Von simulierten Testsituationen rät die Pädagogin ab. Sinnvolles Fördern könne hingegen so ausschauen: Rituale wie Abläufe von Waschen, Zähne putzen, Pyjama anziehen oder Geschichte erzählen, verlässlich einhalten. Die Kinder klare Strukturen erleben lassen, Selbstständigkeit und Eigenverantwortlichkeit der Kinder stärken, indem man sie im Alltag Aufgaben übernehmen lässt. Zum Beispiel beim Einkaufen helfen, Müll trennen, selbstständiges An- und Ausziehen oder Schulweg üben. Was gerne übersehen wird, aber essentiell für die künftige Klassengemeinschaft sei: Das Vorleben von sozialen Umgangsformen wie Rücksichtnahme oder Mitgefühl sowie der konstruktive Umgang mit negativen Gefühlen wie Frust oder Wut, indem Eltern etwa mit den Kindern darüber reden. „Viel mit den Kindern reden ist generell wichtig, und die Kinder reden lassen, sich Zeit nehmen und gut zuhören“, empfiehlt Fischer.
Wichtig sei es ebenfalls, positiv über die Schule zu sprechen, um eine positive Einstellung gegenüber der Institution Schule zu bekommen. Faustregel für besorgte Eltern: eigene (Schul)Ängste, (negative) Erfahrungen und Vorurteile hintenanstellen. Letztendlich sei ein stabiles Selbstvertrauen das Fundament für alles, was mit der Schule und später im Leben kommt.Daher noch ein wichtiger Merksatz für alle Eltern: Kinder sollen das Gefühl haben – ich bin OK, wie ich bin, auch wenn ich was nicht gleich schaffe.

Reif oder nicht reif

+ Bei der Einschreibung im Jänner werden alle Formalia erledigt, das Kind stellt sich persönlich in der Schule vor und es erfolgt die Schulreifefeststellung mittels Aufnahmegesprächs.

+ Bei mangelnder Schulreife kommt das Kind in die Vorschule – entweder in eine eigene Vorschulklasse oder integriert in die erste Klasse.

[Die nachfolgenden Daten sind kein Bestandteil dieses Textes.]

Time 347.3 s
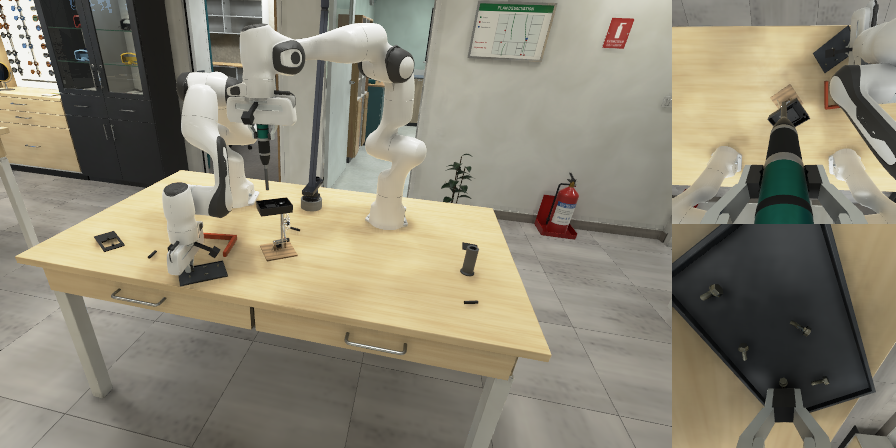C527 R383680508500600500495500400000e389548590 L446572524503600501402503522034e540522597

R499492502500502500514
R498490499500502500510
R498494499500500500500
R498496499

+ Frühzeitige Einschulung: Eltern haben die Möglichkeit, ihr Kind vor dem 6. Lebensjahr einschulen zu lassen. Die notwendigen Schritte dazu können bei der Schulleitung erfragt werden. Eltern sollten in diesen Fällen besonders die soziale Reife des Kinder im Auge haben, um hier eine Überforderung zu vermeiden.

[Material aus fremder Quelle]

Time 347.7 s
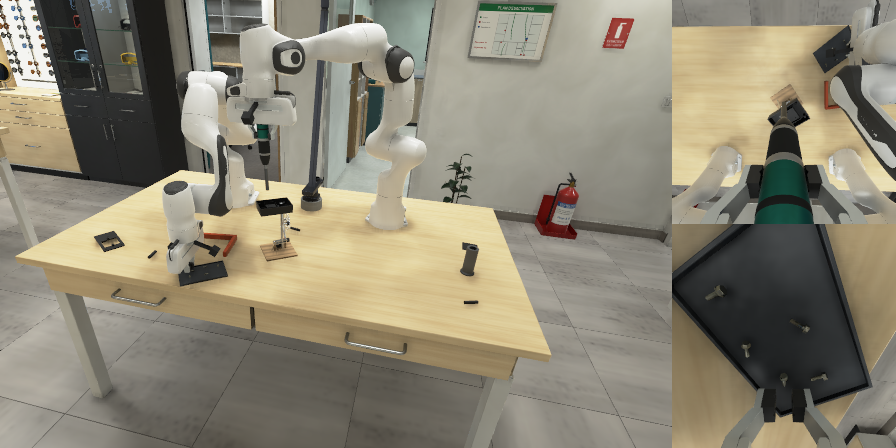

+ Flexible Schuleingangsphasen ermöglichen in den ersten drei Schuljahren einen Wechsel der Schulstufe, um Unter- oder Überforderung zu vermeiden. Somit können etwaige Rückstände zum Beispiel auch bei Sommerkindern, die kurz vor dem 1. September sechs werden, kompensiert werden. Je nach Entwicklungsstufe des Kindes kann es runter oder rauf gestuft werden.